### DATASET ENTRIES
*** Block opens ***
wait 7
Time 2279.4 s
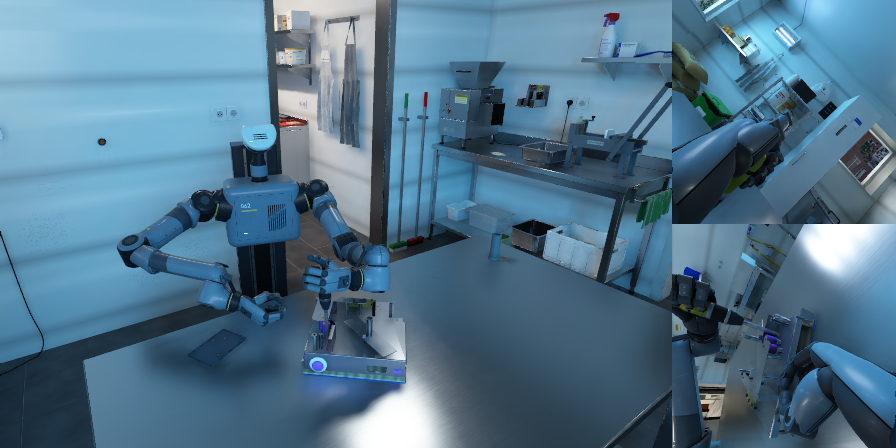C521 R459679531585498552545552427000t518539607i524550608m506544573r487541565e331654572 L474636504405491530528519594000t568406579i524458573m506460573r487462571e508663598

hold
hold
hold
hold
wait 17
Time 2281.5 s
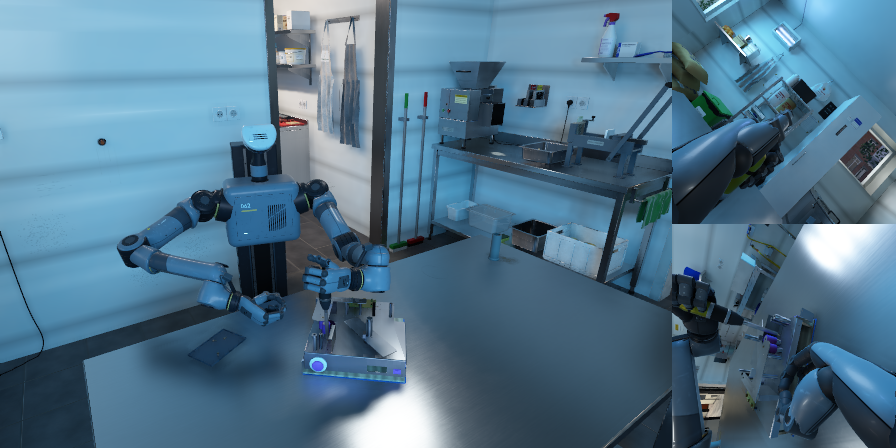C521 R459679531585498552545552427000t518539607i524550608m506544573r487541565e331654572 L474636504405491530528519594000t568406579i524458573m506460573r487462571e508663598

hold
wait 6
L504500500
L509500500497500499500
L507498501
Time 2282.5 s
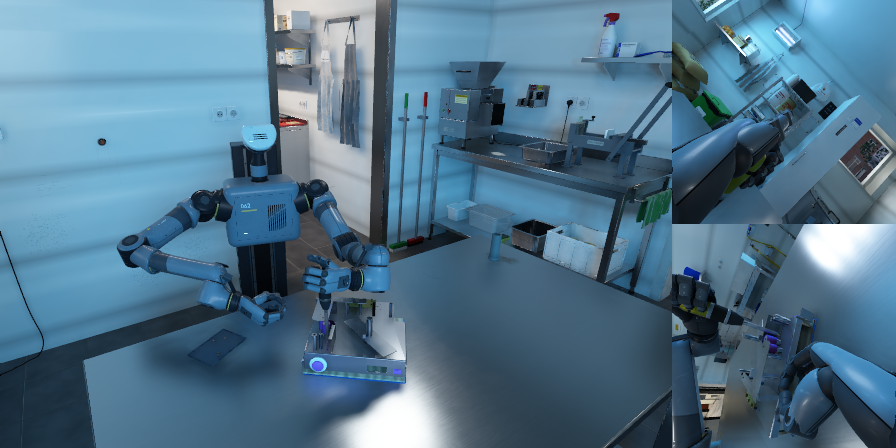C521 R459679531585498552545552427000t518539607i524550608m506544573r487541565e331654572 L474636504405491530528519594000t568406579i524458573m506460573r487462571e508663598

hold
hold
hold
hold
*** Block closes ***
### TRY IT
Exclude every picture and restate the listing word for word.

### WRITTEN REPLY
wait 7
Time 2279.4 s
C521 R459679531585498552545552427000t518539607i524550608m506544573r487541565e331654572 L474636504405491530528519594000t568406579i524458573m506460573r487462571e508663598

hold
hold
hold
hold
wait 17
Time 2281.5 s
C521 R459679531585498552545552427000t518539607i524550608m506544573r487541565e331654572 L474636504405491530528519594000t568406579i524458573m506460573r487462571e508663598

hold
wait 6
L504500500
L509500500497500499500
L507498501
Time 2282.5 s
C521 R459679531585498552545552427000t518539607i524550608m506544573r487541565e331654572 L474636504405491530528519594000t568406579i524458573m506460573r487462571e508663598

hold
hold
hold
hold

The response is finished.